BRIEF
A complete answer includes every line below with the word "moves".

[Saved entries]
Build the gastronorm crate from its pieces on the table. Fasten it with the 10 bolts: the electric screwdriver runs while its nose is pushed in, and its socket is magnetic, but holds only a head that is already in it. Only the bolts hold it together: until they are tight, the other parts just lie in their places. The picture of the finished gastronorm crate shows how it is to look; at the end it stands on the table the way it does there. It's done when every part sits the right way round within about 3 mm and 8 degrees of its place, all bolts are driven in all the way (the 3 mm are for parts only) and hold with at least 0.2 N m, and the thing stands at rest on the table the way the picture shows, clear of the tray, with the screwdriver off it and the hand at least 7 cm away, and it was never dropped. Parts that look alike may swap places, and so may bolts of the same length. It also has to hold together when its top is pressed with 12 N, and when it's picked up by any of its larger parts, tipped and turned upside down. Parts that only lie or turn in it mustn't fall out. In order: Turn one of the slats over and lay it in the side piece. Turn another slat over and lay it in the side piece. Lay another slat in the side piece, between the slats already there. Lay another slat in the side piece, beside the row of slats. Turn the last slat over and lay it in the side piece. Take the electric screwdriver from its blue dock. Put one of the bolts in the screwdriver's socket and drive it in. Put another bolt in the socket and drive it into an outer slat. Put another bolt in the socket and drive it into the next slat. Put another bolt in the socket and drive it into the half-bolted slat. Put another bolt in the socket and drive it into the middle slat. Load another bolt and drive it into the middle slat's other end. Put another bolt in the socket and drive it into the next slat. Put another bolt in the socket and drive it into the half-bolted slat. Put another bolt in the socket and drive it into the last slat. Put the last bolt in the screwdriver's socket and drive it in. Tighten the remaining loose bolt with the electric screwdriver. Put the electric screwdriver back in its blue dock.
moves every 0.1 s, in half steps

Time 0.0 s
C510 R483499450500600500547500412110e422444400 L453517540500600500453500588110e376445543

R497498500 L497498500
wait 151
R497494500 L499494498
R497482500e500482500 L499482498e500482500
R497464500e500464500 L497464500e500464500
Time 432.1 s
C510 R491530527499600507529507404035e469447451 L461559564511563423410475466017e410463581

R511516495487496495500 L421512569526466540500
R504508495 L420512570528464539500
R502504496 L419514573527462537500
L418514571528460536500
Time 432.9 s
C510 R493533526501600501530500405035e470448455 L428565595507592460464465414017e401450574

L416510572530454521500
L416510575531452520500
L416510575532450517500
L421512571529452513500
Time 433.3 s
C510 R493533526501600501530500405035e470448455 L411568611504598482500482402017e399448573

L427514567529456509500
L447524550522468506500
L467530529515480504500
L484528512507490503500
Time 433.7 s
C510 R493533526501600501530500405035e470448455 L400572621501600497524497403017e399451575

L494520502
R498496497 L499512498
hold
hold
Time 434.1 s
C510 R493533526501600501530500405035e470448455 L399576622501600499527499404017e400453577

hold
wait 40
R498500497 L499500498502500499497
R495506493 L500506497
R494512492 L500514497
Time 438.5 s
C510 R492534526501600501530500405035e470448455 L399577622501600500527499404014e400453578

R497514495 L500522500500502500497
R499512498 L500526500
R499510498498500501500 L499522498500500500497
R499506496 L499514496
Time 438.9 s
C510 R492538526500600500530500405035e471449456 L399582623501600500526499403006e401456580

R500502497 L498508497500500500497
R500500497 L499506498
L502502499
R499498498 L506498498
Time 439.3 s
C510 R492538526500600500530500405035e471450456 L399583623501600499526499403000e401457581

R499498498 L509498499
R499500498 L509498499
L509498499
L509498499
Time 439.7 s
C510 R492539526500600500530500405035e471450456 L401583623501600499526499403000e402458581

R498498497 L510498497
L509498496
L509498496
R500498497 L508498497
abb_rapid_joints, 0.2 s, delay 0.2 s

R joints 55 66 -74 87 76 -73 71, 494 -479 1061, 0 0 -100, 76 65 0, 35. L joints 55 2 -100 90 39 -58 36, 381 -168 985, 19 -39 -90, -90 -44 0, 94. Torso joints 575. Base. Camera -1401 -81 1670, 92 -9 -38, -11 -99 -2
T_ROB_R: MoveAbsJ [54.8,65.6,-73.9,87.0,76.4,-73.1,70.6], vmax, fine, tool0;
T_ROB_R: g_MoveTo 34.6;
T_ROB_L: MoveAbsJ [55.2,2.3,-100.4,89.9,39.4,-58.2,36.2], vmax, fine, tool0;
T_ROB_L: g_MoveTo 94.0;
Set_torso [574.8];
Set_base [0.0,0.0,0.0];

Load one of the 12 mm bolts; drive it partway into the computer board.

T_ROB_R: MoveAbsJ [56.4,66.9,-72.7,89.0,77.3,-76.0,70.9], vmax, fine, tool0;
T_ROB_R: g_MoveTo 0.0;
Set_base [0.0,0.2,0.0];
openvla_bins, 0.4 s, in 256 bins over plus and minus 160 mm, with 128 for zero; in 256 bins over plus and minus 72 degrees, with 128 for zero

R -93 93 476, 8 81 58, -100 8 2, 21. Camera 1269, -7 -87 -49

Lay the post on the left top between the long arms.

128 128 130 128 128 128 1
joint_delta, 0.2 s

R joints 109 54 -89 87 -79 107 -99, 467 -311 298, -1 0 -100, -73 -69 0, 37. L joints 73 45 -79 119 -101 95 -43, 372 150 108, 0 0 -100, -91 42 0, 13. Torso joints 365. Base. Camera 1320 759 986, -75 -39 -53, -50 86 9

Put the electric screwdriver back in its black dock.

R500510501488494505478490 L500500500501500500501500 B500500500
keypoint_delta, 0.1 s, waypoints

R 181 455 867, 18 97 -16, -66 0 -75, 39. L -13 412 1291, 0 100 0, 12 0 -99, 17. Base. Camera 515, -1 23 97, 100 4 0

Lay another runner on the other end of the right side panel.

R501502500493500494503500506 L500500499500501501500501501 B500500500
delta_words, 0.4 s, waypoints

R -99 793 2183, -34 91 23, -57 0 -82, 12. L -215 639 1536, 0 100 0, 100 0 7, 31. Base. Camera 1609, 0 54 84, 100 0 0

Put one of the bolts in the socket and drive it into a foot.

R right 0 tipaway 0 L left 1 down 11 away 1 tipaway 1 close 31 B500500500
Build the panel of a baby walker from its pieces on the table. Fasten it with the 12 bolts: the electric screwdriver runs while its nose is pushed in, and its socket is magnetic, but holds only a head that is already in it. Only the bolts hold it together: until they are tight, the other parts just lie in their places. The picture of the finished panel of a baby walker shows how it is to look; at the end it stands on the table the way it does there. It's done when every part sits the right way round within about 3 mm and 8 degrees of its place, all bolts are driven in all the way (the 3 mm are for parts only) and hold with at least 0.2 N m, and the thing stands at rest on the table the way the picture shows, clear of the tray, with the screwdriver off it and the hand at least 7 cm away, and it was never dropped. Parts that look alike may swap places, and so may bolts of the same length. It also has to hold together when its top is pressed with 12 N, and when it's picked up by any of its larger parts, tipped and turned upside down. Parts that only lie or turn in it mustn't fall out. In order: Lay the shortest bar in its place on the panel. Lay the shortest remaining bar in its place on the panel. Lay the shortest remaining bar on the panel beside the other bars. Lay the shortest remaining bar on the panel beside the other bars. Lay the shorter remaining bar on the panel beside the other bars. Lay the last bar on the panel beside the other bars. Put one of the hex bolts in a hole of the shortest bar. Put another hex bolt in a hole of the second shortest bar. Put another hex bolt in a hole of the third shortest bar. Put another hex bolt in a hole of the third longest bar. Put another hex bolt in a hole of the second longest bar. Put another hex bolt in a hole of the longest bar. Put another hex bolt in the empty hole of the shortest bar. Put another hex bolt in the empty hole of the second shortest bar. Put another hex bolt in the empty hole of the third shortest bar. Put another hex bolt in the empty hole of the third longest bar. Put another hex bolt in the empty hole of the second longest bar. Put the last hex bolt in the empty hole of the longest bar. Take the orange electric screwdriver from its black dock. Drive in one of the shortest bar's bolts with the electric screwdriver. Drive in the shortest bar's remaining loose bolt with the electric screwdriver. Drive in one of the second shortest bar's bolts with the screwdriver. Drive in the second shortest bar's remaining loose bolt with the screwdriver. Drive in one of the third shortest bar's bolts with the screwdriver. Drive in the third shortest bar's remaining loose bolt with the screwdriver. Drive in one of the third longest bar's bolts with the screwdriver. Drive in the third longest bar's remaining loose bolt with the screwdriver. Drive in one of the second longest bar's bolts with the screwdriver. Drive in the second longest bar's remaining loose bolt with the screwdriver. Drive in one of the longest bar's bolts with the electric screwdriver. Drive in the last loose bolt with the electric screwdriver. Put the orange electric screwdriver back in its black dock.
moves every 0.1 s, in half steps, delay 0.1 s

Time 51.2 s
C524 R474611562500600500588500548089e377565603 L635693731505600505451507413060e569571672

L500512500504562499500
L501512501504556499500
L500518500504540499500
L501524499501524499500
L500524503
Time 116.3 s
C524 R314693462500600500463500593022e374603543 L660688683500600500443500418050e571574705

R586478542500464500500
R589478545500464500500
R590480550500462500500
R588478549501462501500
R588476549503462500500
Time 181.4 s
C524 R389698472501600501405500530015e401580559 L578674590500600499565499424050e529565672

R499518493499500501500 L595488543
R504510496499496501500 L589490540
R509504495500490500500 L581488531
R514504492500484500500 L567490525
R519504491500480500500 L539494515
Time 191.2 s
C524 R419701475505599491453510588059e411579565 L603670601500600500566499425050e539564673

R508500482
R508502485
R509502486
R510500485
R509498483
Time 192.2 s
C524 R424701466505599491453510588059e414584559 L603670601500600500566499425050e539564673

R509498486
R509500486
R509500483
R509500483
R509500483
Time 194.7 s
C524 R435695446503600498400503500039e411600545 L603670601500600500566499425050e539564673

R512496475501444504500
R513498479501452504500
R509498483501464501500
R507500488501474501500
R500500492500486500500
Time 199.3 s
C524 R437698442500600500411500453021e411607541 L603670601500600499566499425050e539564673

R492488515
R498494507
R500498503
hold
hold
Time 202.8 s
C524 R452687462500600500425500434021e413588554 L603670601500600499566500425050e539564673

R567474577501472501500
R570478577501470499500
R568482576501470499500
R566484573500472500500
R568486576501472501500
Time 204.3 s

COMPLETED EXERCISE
moves every 0.1 s, in half steps
moves every 0.1 s, in half steps, delay 0.1 s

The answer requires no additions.